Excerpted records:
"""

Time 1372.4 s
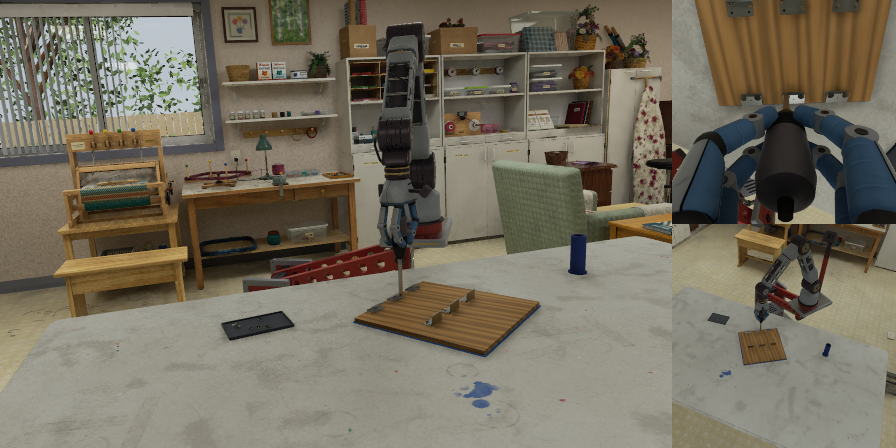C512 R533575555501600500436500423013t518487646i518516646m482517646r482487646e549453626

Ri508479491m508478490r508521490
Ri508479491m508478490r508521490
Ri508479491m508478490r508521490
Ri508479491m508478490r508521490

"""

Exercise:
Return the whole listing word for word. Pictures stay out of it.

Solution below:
Time 1372.4 s
C512 R533575555501600500436500423013t518487646i518516646m482517646r482487646e549453626

Ri508479491m508478490r508521490
Ri508479491m508478490r508521490
Ri508479491m508478490r508521490
Ri508479491m508478490r508521490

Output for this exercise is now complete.